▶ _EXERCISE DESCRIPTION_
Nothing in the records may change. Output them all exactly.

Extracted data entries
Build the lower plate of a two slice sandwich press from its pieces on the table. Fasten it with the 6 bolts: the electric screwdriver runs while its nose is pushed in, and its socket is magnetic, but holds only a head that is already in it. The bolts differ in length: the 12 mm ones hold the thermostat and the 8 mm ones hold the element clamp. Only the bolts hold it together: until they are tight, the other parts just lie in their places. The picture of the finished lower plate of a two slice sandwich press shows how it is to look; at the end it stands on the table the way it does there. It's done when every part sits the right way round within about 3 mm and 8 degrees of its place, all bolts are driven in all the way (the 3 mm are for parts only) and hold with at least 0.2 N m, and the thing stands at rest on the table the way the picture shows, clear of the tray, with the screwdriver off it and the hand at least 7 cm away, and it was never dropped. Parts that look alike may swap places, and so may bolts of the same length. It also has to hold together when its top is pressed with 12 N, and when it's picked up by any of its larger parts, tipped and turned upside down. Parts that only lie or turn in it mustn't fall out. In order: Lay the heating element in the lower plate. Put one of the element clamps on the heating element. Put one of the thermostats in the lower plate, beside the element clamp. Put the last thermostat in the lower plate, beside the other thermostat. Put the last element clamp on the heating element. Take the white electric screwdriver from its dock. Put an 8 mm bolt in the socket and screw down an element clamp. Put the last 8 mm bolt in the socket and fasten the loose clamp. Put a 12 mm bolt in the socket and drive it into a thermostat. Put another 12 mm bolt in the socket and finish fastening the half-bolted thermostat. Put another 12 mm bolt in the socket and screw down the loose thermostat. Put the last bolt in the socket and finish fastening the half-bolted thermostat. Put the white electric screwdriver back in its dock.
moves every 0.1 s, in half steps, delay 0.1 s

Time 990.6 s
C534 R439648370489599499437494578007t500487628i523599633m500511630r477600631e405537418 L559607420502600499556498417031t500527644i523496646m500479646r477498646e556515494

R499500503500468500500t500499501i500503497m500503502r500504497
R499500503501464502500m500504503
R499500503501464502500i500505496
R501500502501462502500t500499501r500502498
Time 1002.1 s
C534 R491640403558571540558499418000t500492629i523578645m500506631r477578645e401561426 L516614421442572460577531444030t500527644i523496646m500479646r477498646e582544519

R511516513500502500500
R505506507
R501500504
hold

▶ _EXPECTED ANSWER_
Build the lower plate of a two slice sandwich press from its pieces on the table. Fasten it with the 6 bolts: the electric screwdriver runs while its nose is pushed in, and its socket is magnetic, but holds only a head that is already in it. The bolts differ in length: the 12 mm ones hold the thermostat and the 8 mm ones hold the element clamp. Only the bolts hold it together: until they are tight, the other parts just lie in their places. The picture of the finished lower plate of a two slice sandwich press shows how it is to look; at the end it stands on the table the way it does there. It's done when every part sits the right way round within about 3 mm and 8 degrees of its place, all bolts are driven in all the way (the 3 mm are for parts only) and hold with at least 0.2 N m, and the thing stands at rest on the table the way the picture shows, clear of the tray, with the screwdriver off it and the hand at least 7 cm away, and it was never dropped. Parts that look alike may swap places, and so may bolts of the same length. It also has to hold together when its top is pressed with 12 N, and when it's picked up by any of its larger parts, tipped and turned upside down. Parts that only lie or turn in it mustn't fall out. In order: Lay the heating element in the lower plate. Put one of the element clamps on the heating element. Put one of the thermostats in the lower plate, beside the element clamp. Put the last thermostat in the lower plate, beside the other thermostat. Put the last element clamp on the heating element. Take the white electric screwdriver from its dock. Put an 8 mm bolt in the socket and screw down an element clamp. Put the last 8 mm bolt in the socket and fasten the loose clamp. Put a 12 mm bolt in the socket and drive it into a thermostat. Put another 12 mm bolt in the socket and finish fastening the half-bolted thermostat. Put another 12 mm bolt in the socket and screw down the loose thermostat. Put the last bolt in the socket and finish fastening the half-bolted thermostat. Put the white electric screwdriver back in its dock.
moves every 0.1 s, in half steps, delay 0.1 s

Time 990.6 s
C534 R439648370489599499437494578007t500487628i523599633m500511630r477600631e405537418 L559607420502600499556498417031t500527644i523496646m500479646r477498646e556515494

R499500503500468500500t500499501i500503497m500503502r500504497
R499500503501464502500m500504503
R499500503501464502500i500505496
R501500502501462502500t500499501r500502498
Time 1002.1 s
C534 R491640403558571540558499418000t500492629i523578645m500506631r477578645e401561426 L516614421442572460577531444030t500527644i523496646m500479646r477498646e582544519

R511516513500502500500
R505506507
R501500504
hold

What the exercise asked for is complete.